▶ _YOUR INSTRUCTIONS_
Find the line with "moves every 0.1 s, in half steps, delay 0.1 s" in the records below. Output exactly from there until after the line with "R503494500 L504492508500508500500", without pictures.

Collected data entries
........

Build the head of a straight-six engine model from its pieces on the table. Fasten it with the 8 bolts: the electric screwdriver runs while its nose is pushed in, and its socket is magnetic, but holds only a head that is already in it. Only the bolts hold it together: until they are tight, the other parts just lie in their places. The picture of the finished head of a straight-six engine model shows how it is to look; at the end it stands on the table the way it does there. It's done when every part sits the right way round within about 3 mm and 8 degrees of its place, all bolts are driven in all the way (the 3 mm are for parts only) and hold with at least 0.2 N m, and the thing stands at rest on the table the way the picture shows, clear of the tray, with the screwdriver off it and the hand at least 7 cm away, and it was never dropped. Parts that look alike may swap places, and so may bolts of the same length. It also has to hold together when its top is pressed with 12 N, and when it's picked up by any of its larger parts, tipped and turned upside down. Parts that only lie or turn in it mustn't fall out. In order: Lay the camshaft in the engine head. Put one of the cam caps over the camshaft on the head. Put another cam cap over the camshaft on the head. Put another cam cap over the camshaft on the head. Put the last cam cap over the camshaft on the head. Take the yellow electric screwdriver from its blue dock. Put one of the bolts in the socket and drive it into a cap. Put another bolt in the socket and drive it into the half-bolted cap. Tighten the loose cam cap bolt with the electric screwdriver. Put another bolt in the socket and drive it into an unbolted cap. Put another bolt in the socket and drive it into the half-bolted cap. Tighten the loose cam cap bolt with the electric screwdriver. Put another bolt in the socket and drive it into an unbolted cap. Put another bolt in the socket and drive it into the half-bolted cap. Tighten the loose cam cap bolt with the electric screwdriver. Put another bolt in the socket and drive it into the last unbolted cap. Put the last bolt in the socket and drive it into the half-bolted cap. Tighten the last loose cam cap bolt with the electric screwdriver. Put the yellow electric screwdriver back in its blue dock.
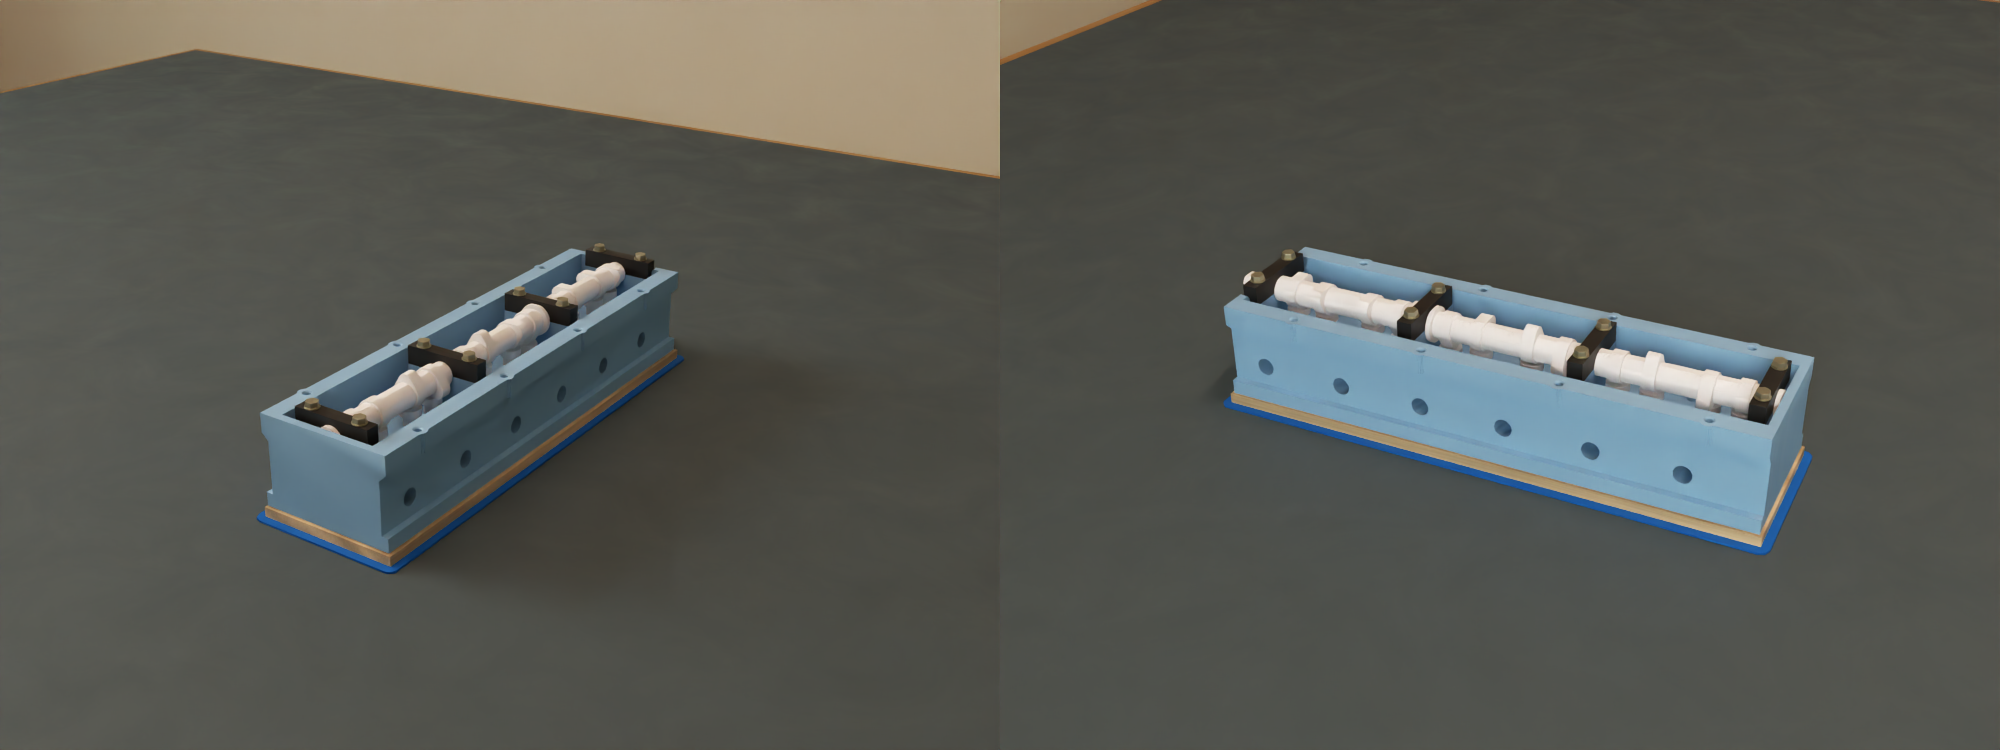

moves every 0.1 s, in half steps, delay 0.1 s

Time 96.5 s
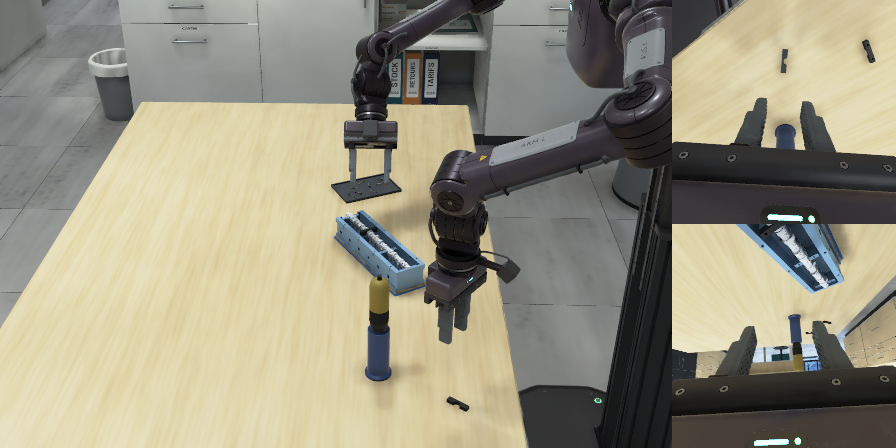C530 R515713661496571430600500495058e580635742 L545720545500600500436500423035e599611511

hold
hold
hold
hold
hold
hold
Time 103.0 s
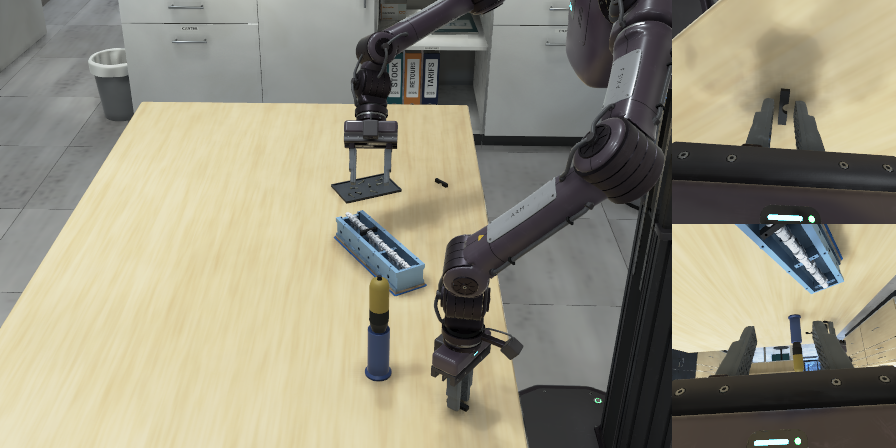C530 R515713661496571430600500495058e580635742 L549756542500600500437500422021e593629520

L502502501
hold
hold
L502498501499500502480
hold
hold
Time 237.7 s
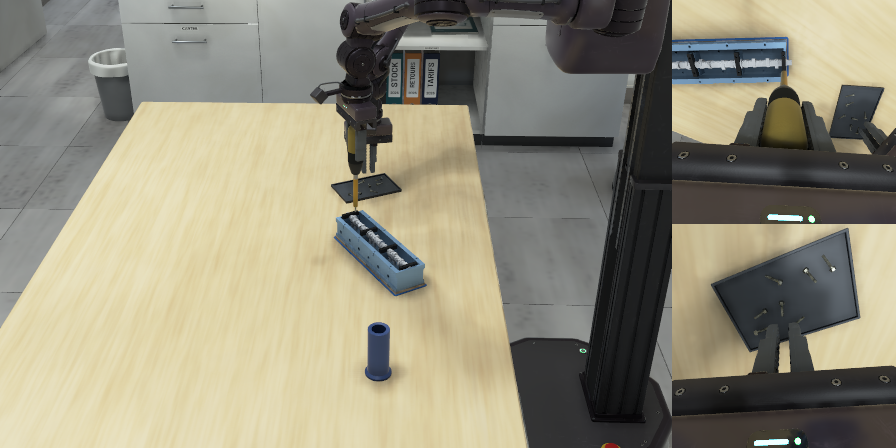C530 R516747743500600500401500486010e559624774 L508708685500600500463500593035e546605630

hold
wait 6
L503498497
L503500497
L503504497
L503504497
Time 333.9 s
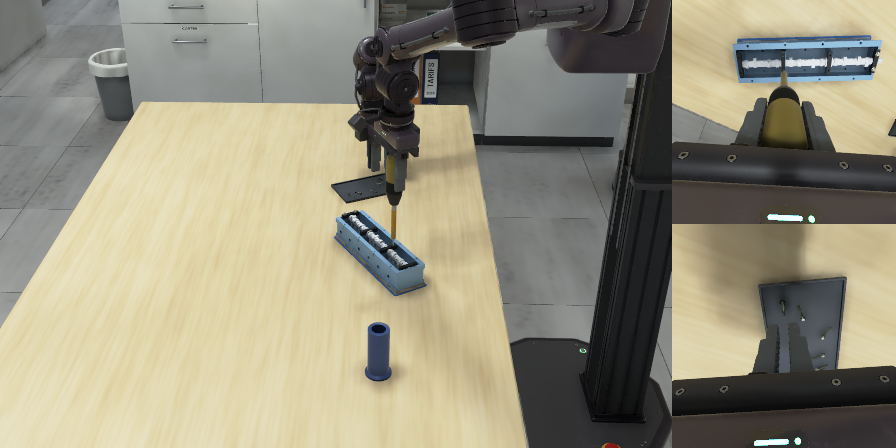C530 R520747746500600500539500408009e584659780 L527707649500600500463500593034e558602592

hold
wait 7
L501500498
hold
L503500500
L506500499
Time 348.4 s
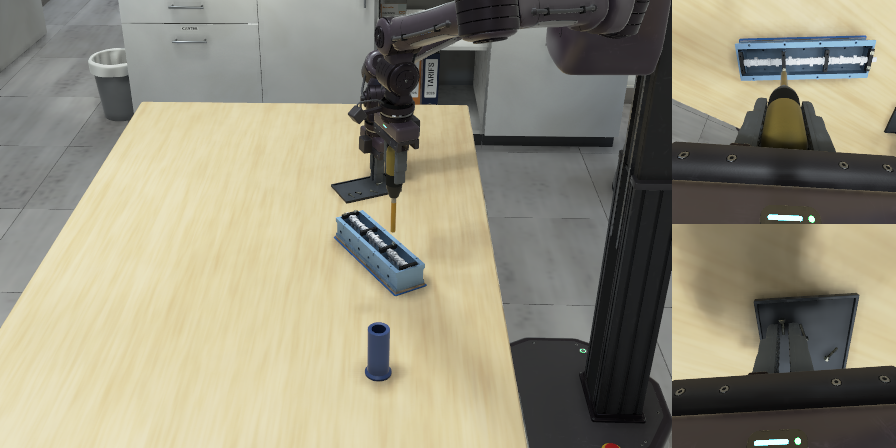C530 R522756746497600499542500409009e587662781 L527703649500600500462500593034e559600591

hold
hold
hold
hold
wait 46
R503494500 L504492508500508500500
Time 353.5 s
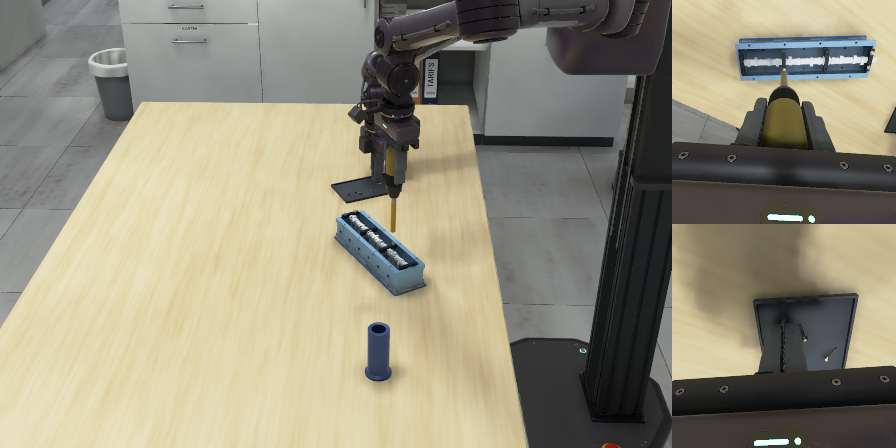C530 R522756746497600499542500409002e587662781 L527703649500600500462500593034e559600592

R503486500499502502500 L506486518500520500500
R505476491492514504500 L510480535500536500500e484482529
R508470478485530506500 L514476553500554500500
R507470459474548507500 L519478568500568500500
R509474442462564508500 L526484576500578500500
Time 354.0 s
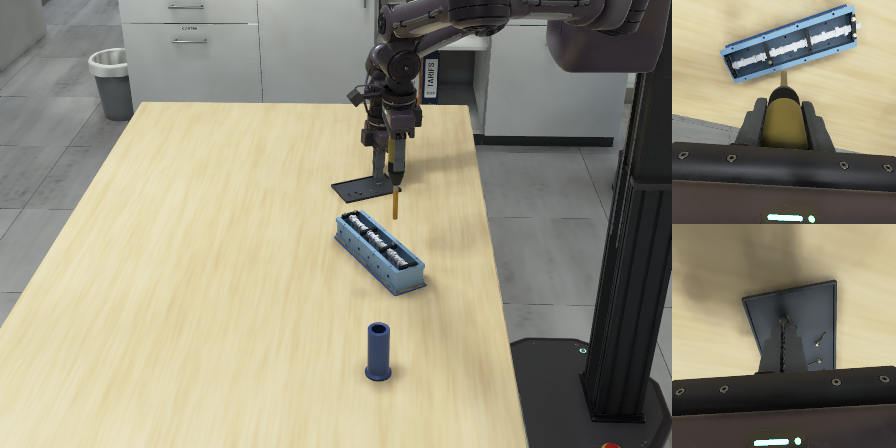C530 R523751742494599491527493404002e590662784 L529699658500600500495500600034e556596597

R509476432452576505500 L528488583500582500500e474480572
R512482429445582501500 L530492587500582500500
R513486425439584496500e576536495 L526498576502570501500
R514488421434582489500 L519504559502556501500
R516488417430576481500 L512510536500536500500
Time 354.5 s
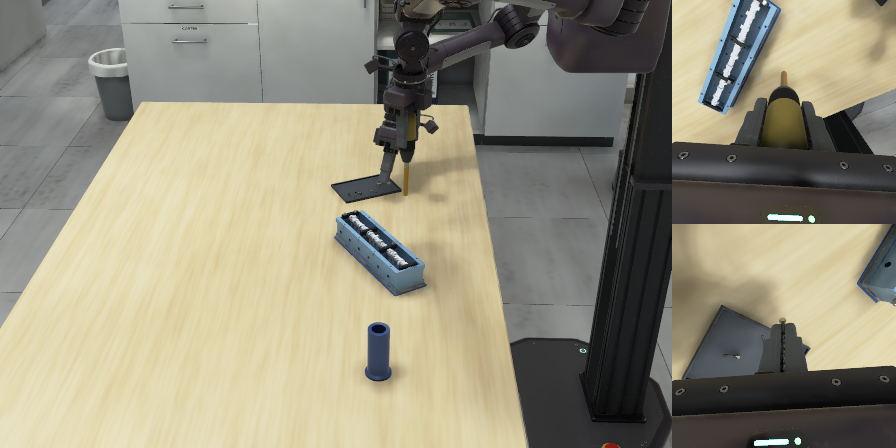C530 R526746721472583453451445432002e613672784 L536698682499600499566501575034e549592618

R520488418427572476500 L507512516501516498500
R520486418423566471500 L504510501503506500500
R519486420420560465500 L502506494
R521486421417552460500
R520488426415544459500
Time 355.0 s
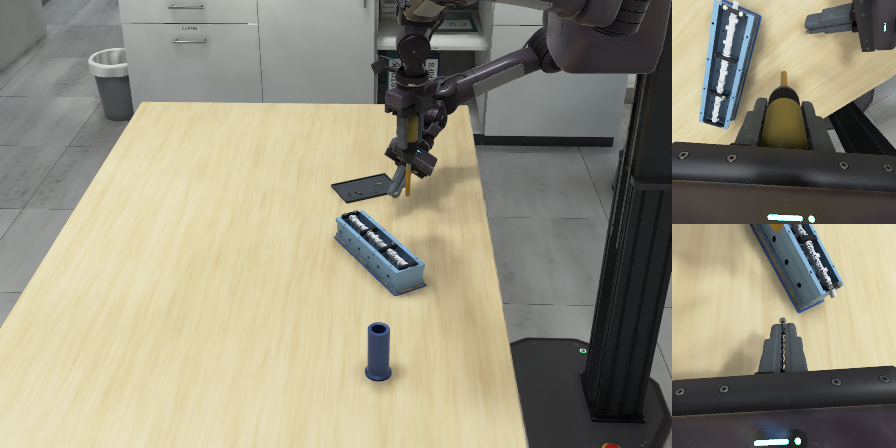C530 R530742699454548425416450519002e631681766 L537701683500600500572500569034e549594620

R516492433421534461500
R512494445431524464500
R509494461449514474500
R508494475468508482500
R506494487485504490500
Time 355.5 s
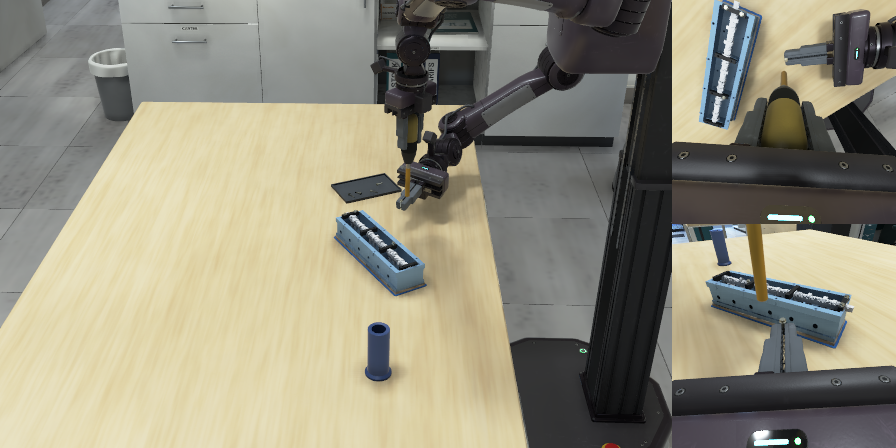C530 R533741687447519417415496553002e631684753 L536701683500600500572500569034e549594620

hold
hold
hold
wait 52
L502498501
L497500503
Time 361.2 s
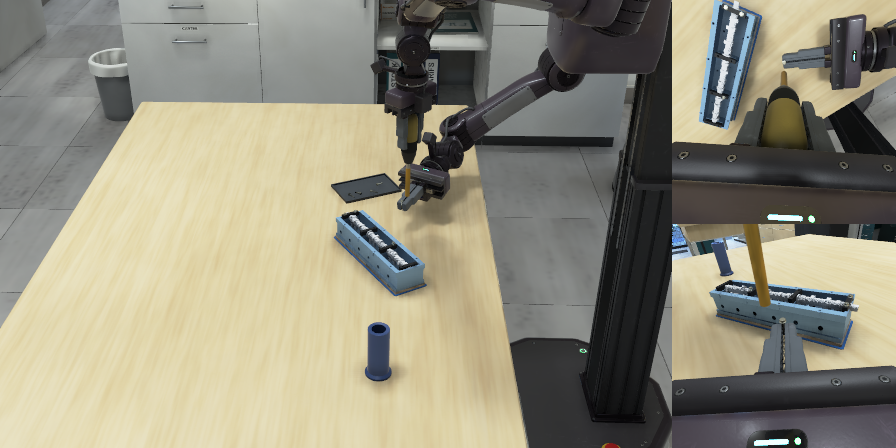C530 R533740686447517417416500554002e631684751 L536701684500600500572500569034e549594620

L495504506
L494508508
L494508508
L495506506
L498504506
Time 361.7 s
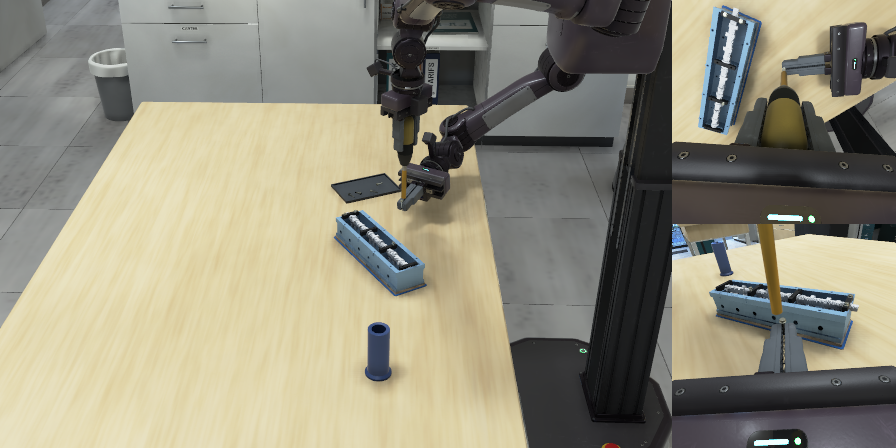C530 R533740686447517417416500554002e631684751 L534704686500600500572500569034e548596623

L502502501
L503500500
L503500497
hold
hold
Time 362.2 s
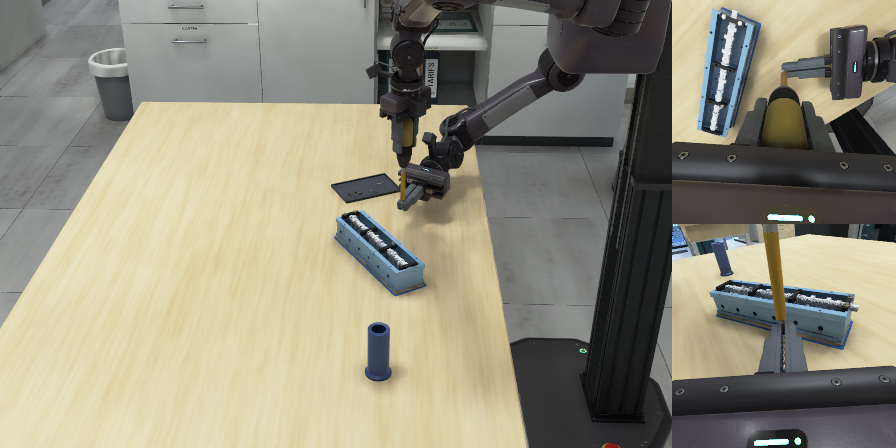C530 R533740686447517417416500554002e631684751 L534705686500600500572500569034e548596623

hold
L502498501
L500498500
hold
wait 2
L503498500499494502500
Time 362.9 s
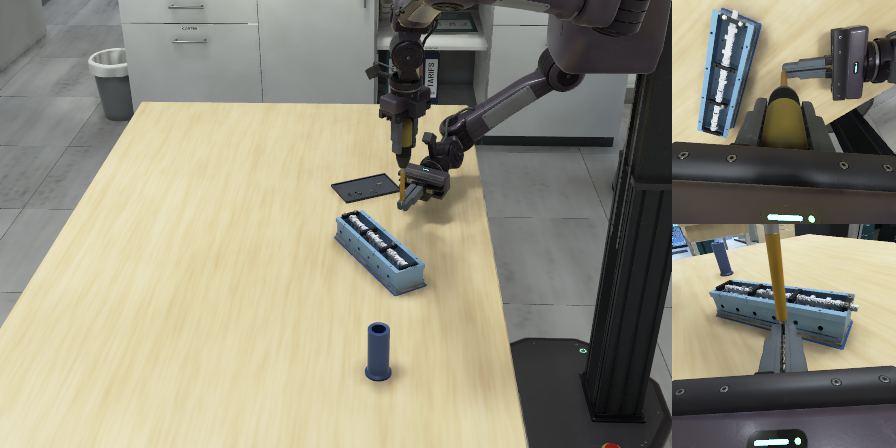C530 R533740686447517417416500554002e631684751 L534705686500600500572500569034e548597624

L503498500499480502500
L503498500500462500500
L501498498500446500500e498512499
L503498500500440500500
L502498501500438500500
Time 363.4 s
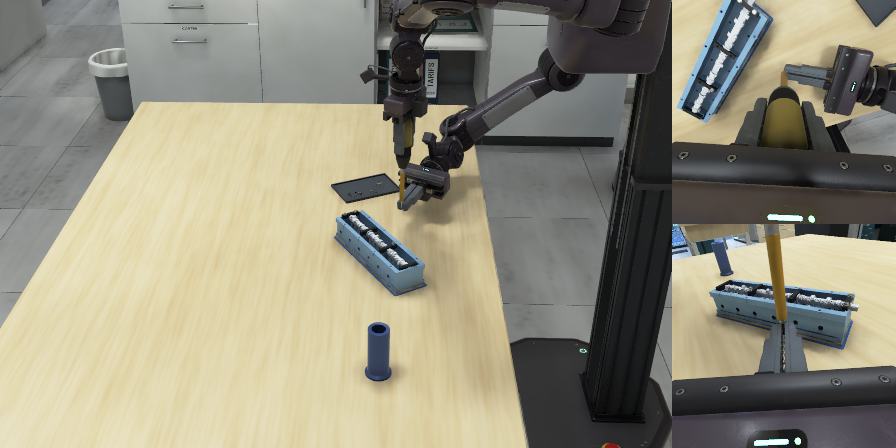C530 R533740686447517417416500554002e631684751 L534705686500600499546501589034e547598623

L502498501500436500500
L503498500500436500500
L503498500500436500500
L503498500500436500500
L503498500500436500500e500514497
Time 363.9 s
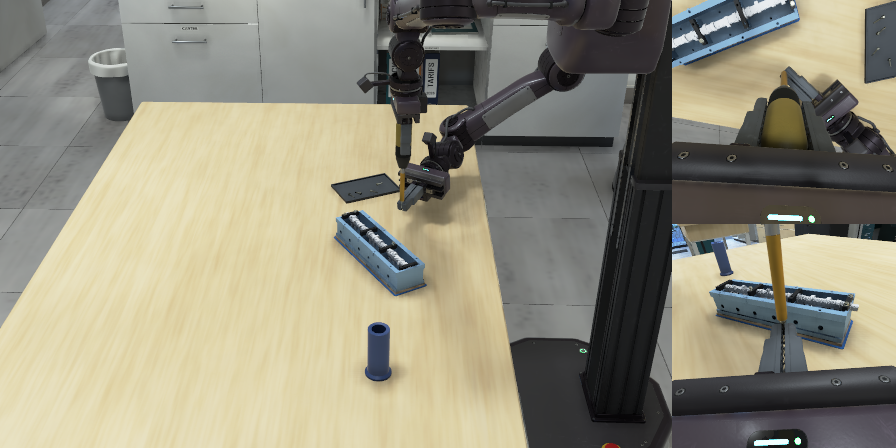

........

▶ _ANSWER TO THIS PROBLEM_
moves every 0.1 s, in half steps, delay 0.1 s

Time 96.5 s
C530 R515713661496571430600500495058e580635742 L545720545500600500436500423035e599611511

hold
hold
hold
hold
hold
hold
Time 103.0 s
C530 R515713661496571430600500495058e580635742 L549756542500600500437500422021e593629520

L502502501
hold
hold
L502498501499500502480
hold
hold
Time 237.7 s
C530 R516747743500600500401500486010e559624774 L508708685500600500463500593035e546605630

hold
wait 6
L503498497
L503500497
L503504497
L503504497
Time 333.9 s
C530 R520747746500600500539500408009e584659780 L527707649500600500463500593034e558602592

hold
wait 7
L501500498
hold
L503500500
L506500499
Time 348.4 s
C530 R522756746497600499542500409009e587662781 L527703649500600500462500593034e559600591

hold
hold
hold
hold
wait 46
R503494500 L504492508500508500500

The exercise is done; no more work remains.